1. Summary of grounds for appeal;

A. The lower court’s sentencing (three years of imprisonment) is too unreasonable.

B. It is unreasonable for the lower court to order the Defendant and the respondent for the attachment order (hereinafter “Defendant”) to attach an electronic tracking device.

2. Determination

A. As to the part of the defendant's case, the defendant recognized his mistake and reflects it, and the fact that the crime of this case occurred around 2001 and should consider the equality with the case where the judgment is rendered at the same time as the crime of causing rape and bodily harm resulting from rape.

However, in full view of the fact that the crime of this case was committed by two boys aged juveniles by rape in sequence at the same place, and each boys suffered from the marc fever, and that it is obvious that the victims suffered mental and physical pain is very high, and the responsibility for the crime is serious and the nature of the crime is not good and all other sentencing conditions against the defendant, it cannot be deemed that the sentencing of the court below is too unreasonable to the extent that the sentencing of the defendant is reversed.
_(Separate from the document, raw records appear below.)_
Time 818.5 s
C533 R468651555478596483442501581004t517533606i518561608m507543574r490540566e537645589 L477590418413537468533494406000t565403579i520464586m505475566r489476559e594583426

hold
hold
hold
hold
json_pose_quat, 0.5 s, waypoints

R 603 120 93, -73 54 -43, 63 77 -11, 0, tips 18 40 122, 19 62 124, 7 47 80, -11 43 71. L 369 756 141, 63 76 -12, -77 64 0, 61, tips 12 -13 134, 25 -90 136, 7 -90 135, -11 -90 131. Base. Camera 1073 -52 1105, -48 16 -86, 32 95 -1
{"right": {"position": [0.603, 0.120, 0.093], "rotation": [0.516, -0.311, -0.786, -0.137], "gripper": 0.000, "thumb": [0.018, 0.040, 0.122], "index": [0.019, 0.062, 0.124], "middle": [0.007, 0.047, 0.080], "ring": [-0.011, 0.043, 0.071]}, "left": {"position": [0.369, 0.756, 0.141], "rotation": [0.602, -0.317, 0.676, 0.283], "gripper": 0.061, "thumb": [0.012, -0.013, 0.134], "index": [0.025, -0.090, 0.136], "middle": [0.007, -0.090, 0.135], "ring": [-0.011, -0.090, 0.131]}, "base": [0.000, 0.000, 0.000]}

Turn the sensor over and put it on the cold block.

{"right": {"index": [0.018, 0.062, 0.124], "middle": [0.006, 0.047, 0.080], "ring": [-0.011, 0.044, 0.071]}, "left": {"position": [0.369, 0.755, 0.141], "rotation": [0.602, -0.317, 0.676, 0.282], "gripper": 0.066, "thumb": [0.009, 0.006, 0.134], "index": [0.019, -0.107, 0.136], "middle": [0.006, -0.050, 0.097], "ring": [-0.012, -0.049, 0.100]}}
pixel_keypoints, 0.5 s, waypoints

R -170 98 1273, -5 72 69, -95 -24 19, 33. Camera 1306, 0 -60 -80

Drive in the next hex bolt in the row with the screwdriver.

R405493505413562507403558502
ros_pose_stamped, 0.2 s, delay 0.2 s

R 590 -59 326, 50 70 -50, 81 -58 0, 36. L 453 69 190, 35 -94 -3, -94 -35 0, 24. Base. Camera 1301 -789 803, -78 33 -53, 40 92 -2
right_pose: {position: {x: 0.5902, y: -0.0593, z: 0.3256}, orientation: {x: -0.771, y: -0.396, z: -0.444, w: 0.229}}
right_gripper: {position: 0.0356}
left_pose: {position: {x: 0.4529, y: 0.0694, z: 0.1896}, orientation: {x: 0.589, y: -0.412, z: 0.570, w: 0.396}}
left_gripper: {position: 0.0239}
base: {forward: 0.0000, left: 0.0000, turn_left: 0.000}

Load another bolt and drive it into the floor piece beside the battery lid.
B. As to the part regarding the attachment order case, the lower court, based on its stated reasoning, determined that the Defendant was likely to recommit a sexual assault crime’s habit and a sexual assault crime.

Examining the reasoning of the lower judgment in comparison with records, the lower court’s fact-finding and judgment are justified.

3. In conclusion, the defendant's appeal is dismissed in accordance with Article 35 of the Act on Probation and Electronic Monitoring, etc. of Specific Criminal Offenders, and Article 364 (4) of the Criminal Procedure Act. It is so decided as per Disposition.